Stat Trek

Teach yourself statistics

Stat Trek

Teach yourself statistics

How to Choose Between Normal and t Distribution

Choosing between a normal distribution and a t distribution for statistical analysis depends on the nature of the data. Factors to consider include the type of statistic (e.g., proportion, sample mean), sample size, and knowledge of population variance. By following these guidelines, you can select the appropriate distribution for your analysis.

When to Use the Normal Distribution

The normal distribution can be used for statistical analysis of sample proportions and sample means. However, certain conditions need to be met.

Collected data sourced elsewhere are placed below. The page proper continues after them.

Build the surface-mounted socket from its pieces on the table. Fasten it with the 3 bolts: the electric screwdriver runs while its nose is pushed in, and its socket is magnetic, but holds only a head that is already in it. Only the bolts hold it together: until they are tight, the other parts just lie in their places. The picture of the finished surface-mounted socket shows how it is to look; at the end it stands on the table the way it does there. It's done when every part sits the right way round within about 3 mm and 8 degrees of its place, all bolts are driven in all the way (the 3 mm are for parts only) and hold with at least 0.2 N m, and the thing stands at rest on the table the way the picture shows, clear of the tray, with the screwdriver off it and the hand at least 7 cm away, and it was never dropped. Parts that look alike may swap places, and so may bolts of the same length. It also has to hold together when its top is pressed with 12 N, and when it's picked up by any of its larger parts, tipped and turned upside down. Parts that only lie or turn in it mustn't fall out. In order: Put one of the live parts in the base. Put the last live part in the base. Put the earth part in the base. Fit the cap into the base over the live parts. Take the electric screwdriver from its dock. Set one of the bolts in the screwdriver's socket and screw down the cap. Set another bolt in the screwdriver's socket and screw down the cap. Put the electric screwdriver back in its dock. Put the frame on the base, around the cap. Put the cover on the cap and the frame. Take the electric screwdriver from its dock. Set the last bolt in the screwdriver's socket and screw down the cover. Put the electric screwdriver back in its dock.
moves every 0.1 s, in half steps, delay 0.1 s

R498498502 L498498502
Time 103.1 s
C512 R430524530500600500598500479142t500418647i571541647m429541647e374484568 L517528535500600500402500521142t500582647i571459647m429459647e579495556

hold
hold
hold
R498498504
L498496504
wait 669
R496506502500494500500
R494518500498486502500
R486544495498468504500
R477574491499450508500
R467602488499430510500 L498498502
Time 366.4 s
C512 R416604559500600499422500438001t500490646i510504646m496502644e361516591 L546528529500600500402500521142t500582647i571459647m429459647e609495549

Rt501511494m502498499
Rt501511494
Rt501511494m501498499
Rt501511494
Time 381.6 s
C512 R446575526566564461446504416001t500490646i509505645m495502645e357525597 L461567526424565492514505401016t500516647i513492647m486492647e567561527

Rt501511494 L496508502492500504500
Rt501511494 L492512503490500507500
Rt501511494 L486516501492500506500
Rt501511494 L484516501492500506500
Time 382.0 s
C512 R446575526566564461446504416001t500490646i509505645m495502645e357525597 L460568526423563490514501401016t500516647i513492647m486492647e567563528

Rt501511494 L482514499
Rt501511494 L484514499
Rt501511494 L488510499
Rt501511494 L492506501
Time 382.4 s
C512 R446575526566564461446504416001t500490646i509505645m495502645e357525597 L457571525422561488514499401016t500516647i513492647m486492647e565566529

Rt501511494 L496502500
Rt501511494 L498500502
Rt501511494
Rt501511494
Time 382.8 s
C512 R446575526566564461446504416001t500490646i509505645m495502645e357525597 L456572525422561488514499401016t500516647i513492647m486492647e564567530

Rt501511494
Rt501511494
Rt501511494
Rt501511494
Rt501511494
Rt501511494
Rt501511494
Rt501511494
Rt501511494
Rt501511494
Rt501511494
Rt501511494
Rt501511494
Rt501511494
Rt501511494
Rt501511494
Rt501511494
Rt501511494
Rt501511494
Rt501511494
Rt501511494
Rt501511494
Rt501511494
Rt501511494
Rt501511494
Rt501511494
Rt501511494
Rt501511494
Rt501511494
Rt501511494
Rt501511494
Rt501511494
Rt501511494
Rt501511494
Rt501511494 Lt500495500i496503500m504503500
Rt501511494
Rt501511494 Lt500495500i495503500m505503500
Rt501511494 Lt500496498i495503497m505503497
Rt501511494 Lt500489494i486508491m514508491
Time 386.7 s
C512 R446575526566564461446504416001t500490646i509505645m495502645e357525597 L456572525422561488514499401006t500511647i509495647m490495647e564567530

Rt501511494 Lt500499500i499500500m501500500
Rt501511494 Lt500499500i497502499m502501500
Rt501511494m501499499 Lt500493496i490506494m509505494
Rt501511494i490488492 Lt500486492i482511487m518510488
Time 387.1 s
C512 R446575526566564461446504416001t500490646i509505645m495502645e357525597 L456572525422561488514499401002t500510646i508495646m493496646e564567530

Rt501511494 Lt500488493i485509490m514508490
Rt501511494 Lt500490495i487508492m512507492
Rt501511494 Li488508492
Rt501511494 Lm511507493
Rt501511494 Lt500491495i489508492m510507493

Here's when it is safe to use the normal distribution.

Sample Proportions

Use the normal distribution with a sample proportion when all of the following conditions are true:

  • Population size (N) is at least 10 times sample size (n).
  • The sampling method is simple random sampling.
  • n * p ≥ 10, where p is the sample proportion.
  • n * (1 - p) ≥ 10.

Note: When the sample proportion p equals 0.5, the last two conditions require that at least 20 observations be sampled from a population for the sampling distribution to be approximatley normal. When the sample proportion p is more extreme than 0.5, more observations are required.

Sample Means

Use the normal distribution with a sample mean when both of the following conditions are true:

  • Sample size is large. When the sample size is large (n ≥ 30), the central limit theorem ensures the sampling distribution of a mean is approximately normal, even if the population distribution is not.
  • Population variance is known. If the population variance (σ) is known and sample size is large, the test statistic follows a normal distribution.

When to Use the t Distribution

Use the t distribution with a sample mean when any of the following conditions are true:

  • The population distribution is normal.
  • The sample size is at least 15; and the sample has no outliers and exhibits no skewness.
  • The sample size is at least 30; and the sample has little skewness and no outliers.
  • The sample size is greater than 30.

The t distribution has two advantages over the normal distribution.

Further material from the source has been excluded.